The KOSA bill would have imposed a general duty on platforms to prevent and mitigate harms to children, specifically those stemming from self-harm, suicide, addictive behaviors, and eating disorders. It would have forced platforms to install safeguards to protect children and tools to enable parental supervision. In my view, the most important thing the bill would have done is simply force the platforms to spend more money and more ongoing attention on protecting children, or risk serious liability.

But KOSA became a casualty of the great American culture war. The law would give parents more control over what their children do and see online, which was enough for some groups to transform the whole thing into a fight over transgender issues. Some on the right, unhelpfully, argued that the law should be used to protect children from trans-related content. That triggered civil-rights groups, who took up the cause of teenage privacy and speech rights. A joint letter condemned KOSA for “enabl[ing] parental supervision of minors’ use of [platforms]” and “cutting off another vital avenue of access to information for vulnerable youth.”

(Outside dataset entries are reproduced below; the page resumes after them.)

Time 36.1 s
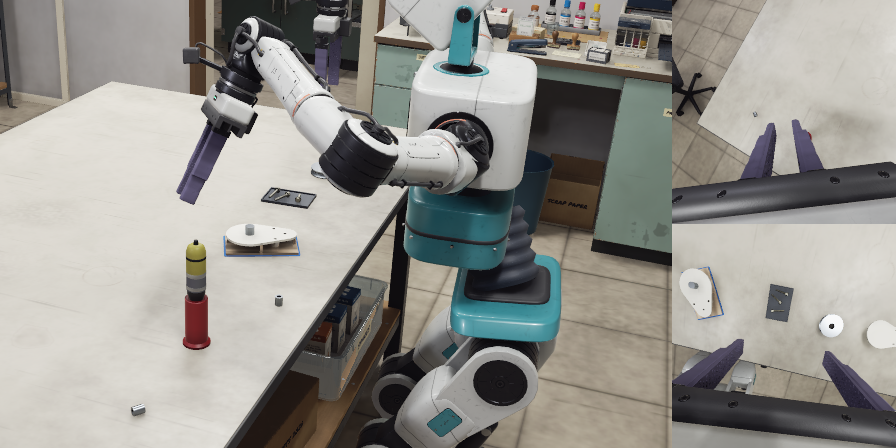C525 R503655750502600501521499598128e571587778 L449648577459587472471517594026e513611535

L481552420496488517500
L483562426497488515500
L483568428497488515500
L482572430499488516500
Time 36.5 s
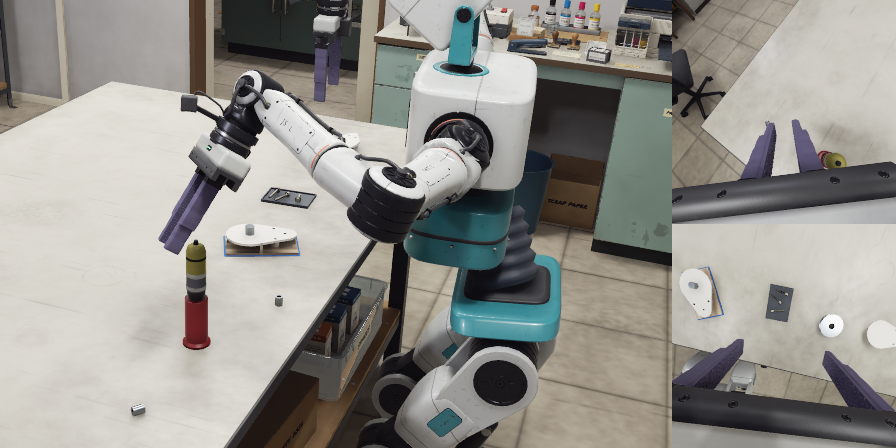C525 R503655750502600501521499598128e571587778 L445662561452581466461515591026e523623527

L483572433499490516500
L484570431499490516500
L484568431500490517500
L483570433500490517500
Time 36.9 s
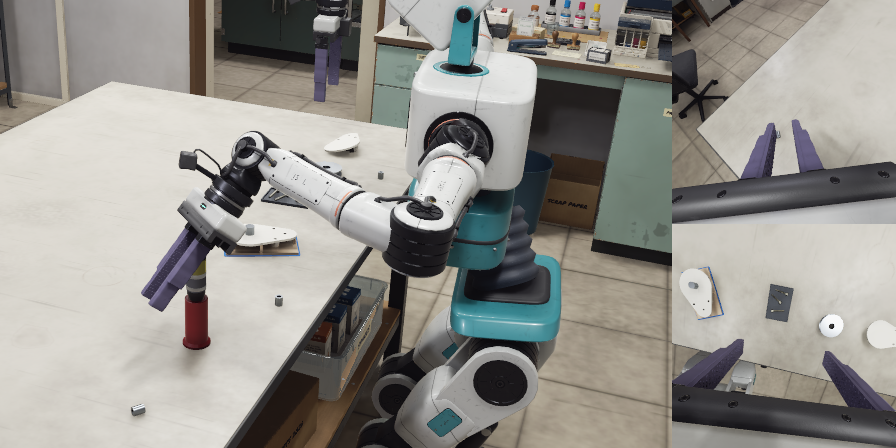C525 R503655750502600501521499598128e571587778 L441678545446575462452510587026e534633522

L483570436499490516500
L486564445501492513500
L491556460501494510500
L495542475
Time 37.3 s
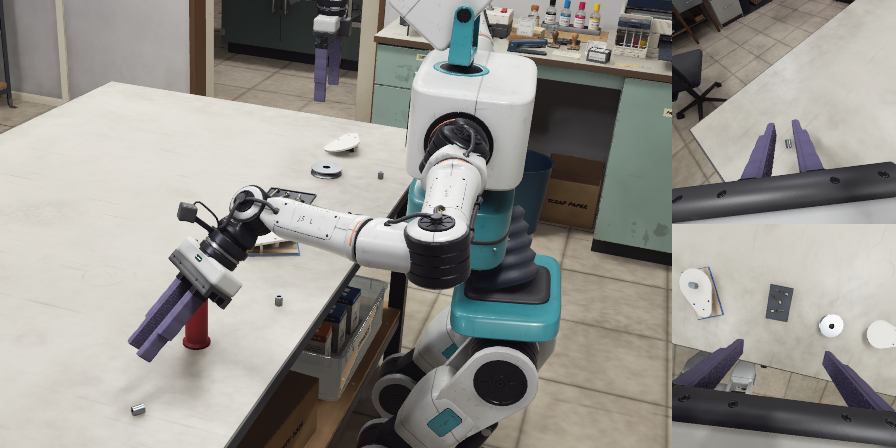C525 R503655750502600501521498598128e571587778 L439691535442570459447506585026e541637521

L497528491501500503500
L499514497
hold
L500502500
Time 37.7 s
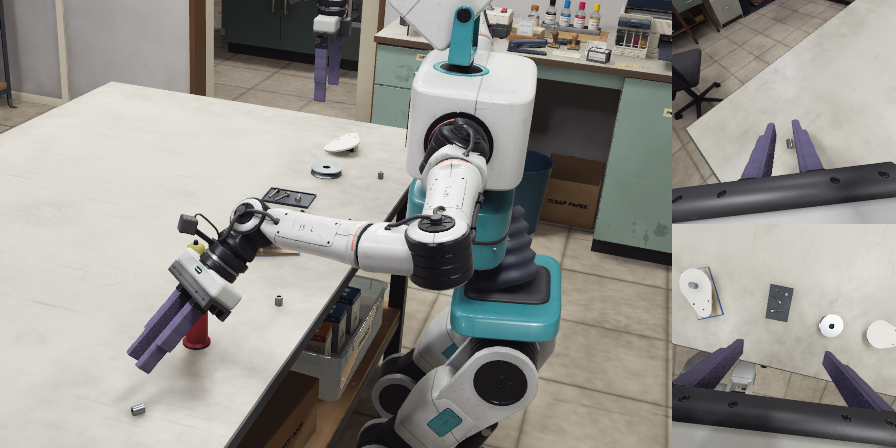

It got ugly. I recall an angry meeting in which the Eating Disorders Coalition (in favor of the law) fought with LGBTQ groups (opposed to it) in what felt like a very dark Veep episode, except with real lives at stake. Critics like Evan Greer, a digital rights advocate, charged that attorneys general in red states could attempt to use the law to target platforms as part of a broader agenda against trans rights. That risk is exaggerated; the bill’s list of harms is specific and discrete; it does not include, say, “learning about transgenderism” but it does provide that “nothing shall be construed [to require a platform to prevent] any minor from deliberately and independently searching for, or specifically requesting, content.” Nonetheless, the charge had a powerful resonance and was widely disseminated.

Sometime in the late fall of 2022, Chairman Pallone made the decision not to advance children’s privacy or children’s protection bills out of his committee, effectively killing both in regular session. Pallone (and his Republican counterparts) argued that passing a children’s privacy law would take the wind out of the sails of some future effort to pass a comprehensive privacy bill (for which, I note, we are still waiting). When it came to his reasoning for killing KOSA, Pallone mentioned the concerns of the special interest groups—his spokesman pointed out to me that “nearly 100 civil rights organizations had substantive policy concerns with the bills.” There was, finally, as his staffers freely admitted, as a form of payback involved—a desire, shared by McMorris-Rogers, to punish Cantwell for having blocked the adult-privacy bill. A spokesman for Pallone insisted to me recently that “there was never a path forward for either COPPA or KOSA” based on the opposition of unnamed members of Congress and the civil rights groups, and that “young people will quickly age out of age-specific protections” anyway. (I note that civil rights groups don’t actually have voting rights in Congress.)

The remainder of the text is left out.